En colère parce que traités de lutteurs. Et si les jeunes le prenaient du bon côté ?  Le secteur de l’emploi est un championnat lequel  ne peut gagner que celui qui lutte à devenir un leader, un innovateur, un compétent et un responsable dans son secteur d’activités. L’obligation de répondre de ses actions, ici, incombe à la jeunesse, à la quête d’emploi.  Désormais, le vrai grand combat des jeunes doit se jouer dans la recherche de connaissances, c’est la clé du succès. Pour mieux comprendre, lisez Cheikh Moubarack Wade, manager général du groupe « Trust Coach », formateur en marketing entrepreneuriat, et Amadou Wagne chercheur en Sciences politiques, auteur écrivain.

Comment peut-on faire pour initier les jeunes à la culture d’entreprise ?

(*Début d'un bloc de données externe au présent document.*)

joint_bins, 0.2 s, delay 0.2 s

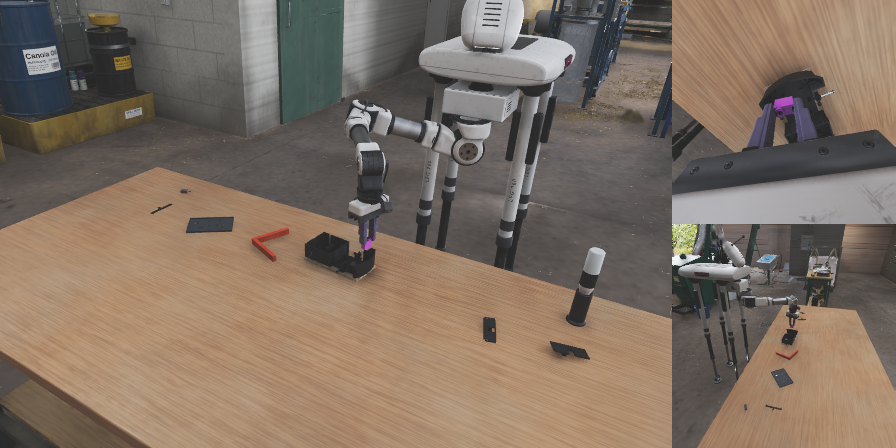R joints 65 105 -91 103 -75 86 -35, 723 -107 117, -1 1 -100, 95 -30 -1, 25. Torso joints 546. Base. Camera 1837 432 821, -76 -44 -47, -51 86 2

Cheikh Moubarack Wade : L’entreprise quels que soient son secteur et nature, est un lieu d’affirmation d’une jeunesse dépositaire du développement durable. Cette jeunesse qui représente plus de 52% de la population doit être consciente de ses potentialités à travers un encadrement civique pour éveiller l’engagement citoyen et par l’amélioration de leur cadre de formation selon le niveau et leur orientation dans les sciences, y compris religieuses. Ainsi, les initier à la culture d’entreprise qui repose sur des valeurs, serait plus facile.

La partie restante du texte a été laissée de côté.